Que de rois, que d’empereurs ont lancé leurs troupes pour divers motifs. Des motifs inavouables comme de vouloir s’emparer d’un endroit stratégique ou d’un butin fabuleux. On faisait alors la guerre comme des brigands dévalisent les riches. Il existait aussi des motifs avouables: que de guerres ont eu lieu pour le seul motif de mobiliser le peuple, l’animer de patriotisme et développer sa fierté, forger son identité et assurer son appartenance. Les rois ont compris rapidement qu’on unit un peuple en l’entraînant dans un projet commun.
La mort faisait déjà des ravages. Des épidémies, des maladies raccourcissaient la vie. La mortalité infantile rendait banal le décès des petits. Quand un homme atteignait la cinquantaine, il avait fait l’exploit qu’on admire aujourd’hui chez nos centenaires. Dans ce contexte, mourir à la guerre paraissait être une mort glorieuse, moins gaspillée que les autres morts! Après les combats, les champs de bataille étaient jonchés de cadavres, mais ces cadavres méritaient les honneurs. Ils étaient morts pour la patrie.
Aujourd’hui, nous pouvons retarder la mort, l’éviter pendant un certain temps. Nous avons agrandi notre espérance de vie. La vie est devenue précieuse, à préserver avec soin. Donc, il faut tout faire pour repousser la faucheuse. Les médecins travaillent d’arrache-pied pour nous garder en santé.
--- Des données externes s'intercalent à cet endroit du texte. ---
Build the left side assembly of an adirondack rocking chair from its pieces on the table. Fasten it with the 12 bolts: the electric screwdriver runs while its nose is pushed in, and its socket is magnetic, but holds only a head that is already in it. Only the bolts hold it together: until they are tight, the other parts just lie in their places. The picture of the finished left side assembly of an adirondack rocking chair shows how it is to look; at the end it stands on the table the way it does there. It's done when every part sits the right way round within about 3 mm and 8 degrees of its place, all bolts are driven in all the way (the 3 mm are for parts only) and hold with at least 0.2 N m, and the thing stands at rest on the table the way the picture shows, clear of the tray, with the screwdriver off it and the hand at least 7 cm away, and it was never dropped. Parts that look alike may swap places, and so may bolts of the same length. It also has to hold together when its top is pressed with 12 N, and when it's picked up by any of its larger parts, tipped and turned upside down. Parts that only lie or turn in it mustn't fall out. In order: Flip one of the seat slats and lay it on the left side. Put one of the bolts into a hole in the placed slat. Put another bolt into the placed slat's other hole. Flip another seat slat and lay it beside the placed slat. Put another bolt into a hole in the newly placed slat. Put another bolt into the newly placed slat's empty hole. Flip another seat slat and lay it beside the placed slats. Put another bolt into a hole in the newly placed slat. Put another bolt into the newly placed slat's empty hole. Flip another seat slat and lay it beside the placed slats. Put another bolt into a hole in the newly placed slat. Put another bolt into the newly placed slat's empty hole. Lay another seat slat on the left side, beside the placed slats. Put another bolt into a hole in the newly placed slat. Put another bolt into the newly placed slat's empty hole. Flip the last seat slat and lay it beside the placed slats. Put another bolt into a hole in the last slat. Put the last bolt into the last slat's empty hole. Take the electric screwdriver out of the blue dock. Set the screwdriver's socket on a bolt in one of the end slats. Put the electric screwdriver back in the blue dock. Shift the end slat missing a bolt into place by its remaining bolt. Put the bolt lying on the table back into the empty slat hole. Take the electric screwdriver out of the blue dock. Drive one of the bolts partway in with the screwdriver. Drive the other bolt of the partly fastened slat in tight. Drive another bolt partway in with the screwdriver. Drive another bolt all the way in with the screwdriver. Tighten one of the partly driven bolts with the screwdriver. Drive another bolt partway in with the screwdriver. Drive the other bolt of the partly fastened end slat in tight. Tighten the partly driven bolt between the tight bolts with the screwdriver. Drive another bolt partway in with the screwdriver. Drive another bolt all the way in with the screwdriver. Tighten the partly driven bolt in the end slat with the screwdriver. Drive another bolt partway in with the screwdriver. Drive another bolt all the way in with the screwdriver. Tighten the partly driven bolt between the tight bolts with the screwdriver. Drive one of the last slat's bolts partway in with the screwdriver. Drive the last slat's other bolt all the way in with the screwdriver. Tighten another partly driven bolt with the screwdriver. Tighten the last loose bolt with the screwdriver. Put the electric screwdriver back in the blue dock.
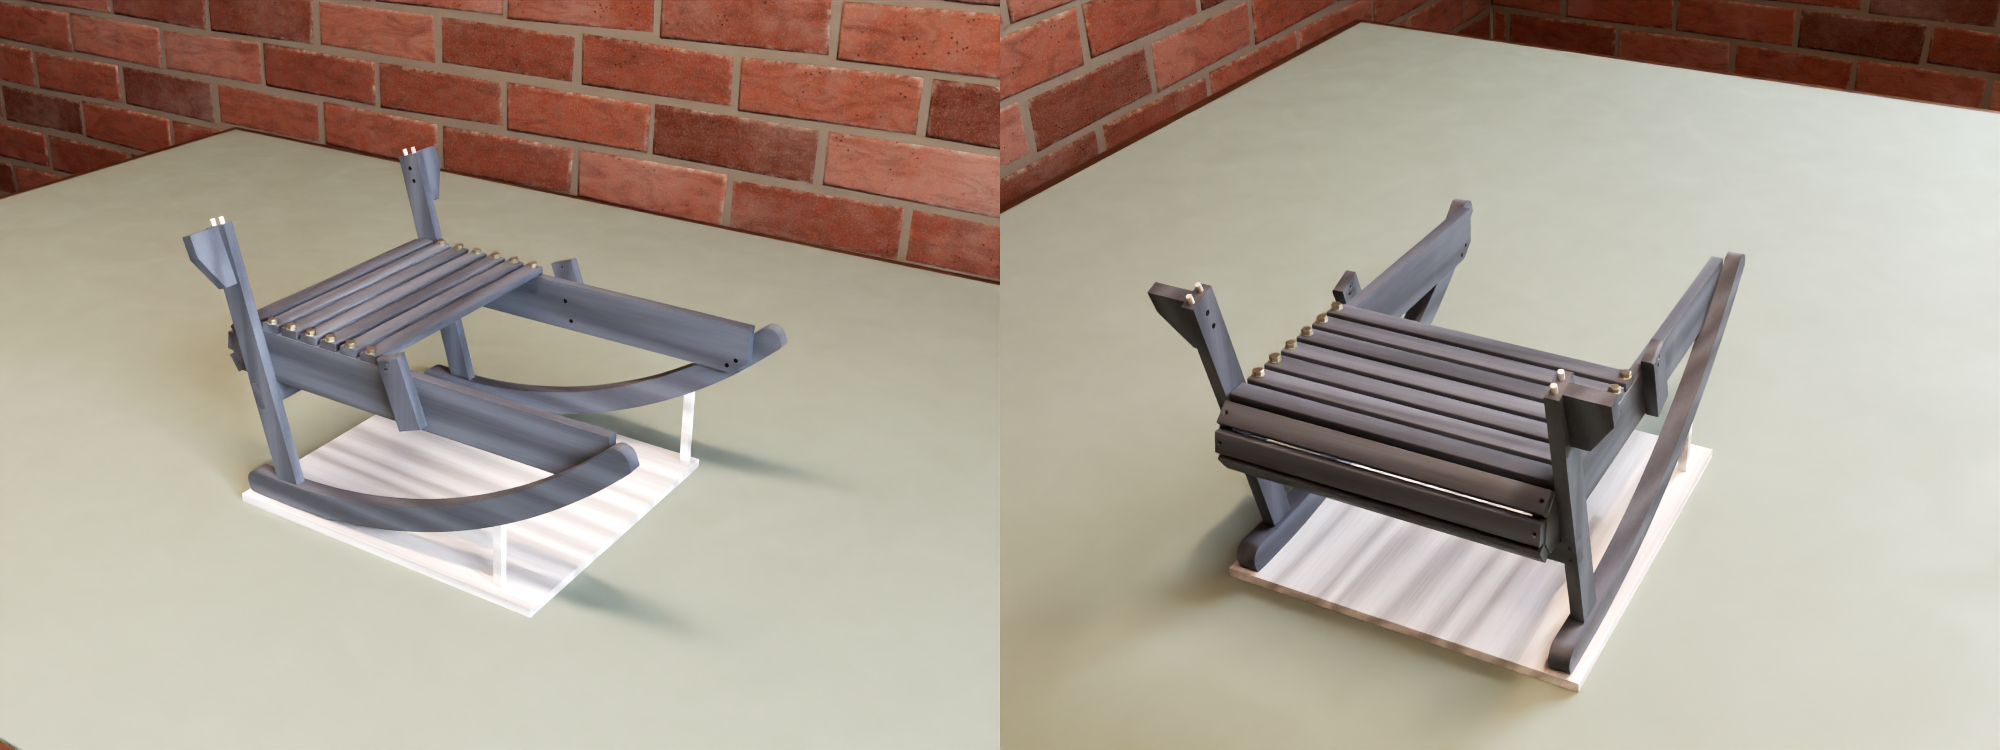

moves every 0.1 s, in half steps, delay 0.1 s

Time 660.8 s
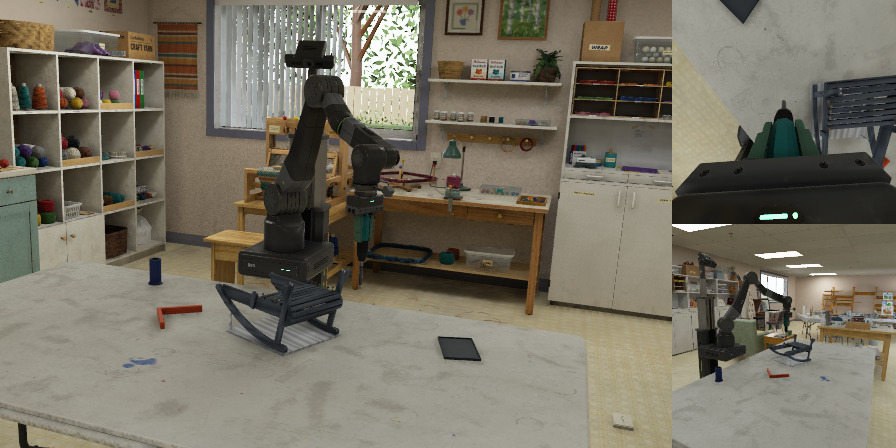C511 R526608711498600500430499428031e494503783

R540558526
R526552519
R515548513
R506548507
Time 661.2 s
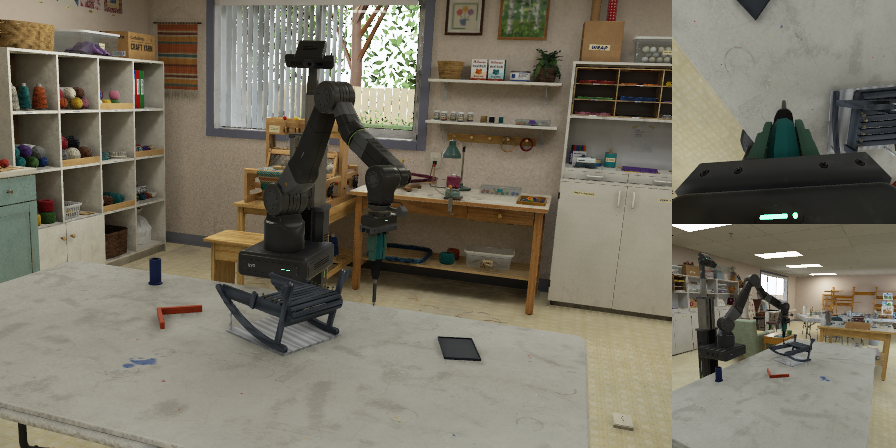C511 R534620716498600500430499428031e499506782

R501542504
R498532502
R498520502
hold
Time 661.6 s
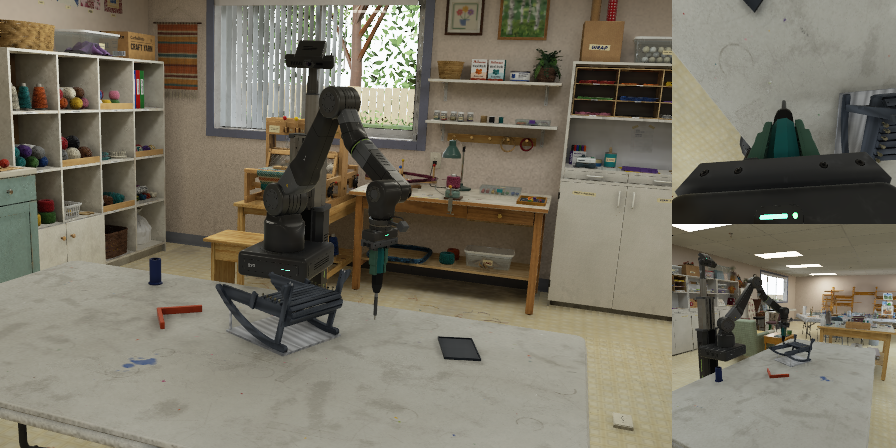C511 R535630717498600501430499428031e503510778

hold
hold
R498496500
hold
Et la guerre rend la mort de moins en moins honorable. D’autant plus qu’elle tue généreusement. La guerre ne tue plus un soldat à la fois, mais une ville, un pays, un peuple d’un seul coup, en quelques heures, parfois en quelques minutes. Quand la bombe nucléaire a frappé Hiroshima, on a reconnu que, dorénavant, un peuple pouvait disparaître sous l’effet d’une seule bombe. Dorénavant, la guerre ratisse largement.
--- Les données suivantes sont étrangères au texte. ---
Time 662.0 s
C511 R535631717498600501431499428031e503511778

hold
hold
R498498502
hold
La guerre est donc devenue plus injuste qu’autrefois. De grands sages parlent d’échec pour l’humanité. Avec raison. Il existe dans tout être, même le plus maléfique, un coin de bonté, un jardin secret sur lequel nous pouvons compter pour abolir les murs, pour jeter des ponts. Nos motifs d’agir sont souvent les mêmes. Nous avons les mêmes soifs. Si nous prenions le temps de nous parler, nous pourrions puiser à la même fontaine et nous offrir mutuellement l’eau qui pourrait désaltérer nos soifs. Pour régler les conflits, même les plus grands, nous avons des outils, des moyens d’arbitrage, des règles de dialogue, des lois pour tracer la route vers les solutions.
Certains disent que la guerre doit être la dernière solution à un différent. Mais d’autres affirment qu’elle n’est jamais une solution. Elle aggrave plutôt. Elle amplifie la situation, la rend plus injuste même. Bref, elle assassine et elle assassine toujours… «La paix je ne l’impose pas. Je fonde mon ennemi et sa rancune si je me borne à le soumettre. Il n’est grand que de convertir et convertir c’est recevoir. C’est offrir à chacun, pour qu’il s’y sente à l’aise, un vêtement à sa mesure. Et le même vêtement pour tous. Car toute contradiction n’est qu’absence de génie.» (Antoine de St-Exupéry, Citadelle, Paris, Gallimard, 1948, p. 90)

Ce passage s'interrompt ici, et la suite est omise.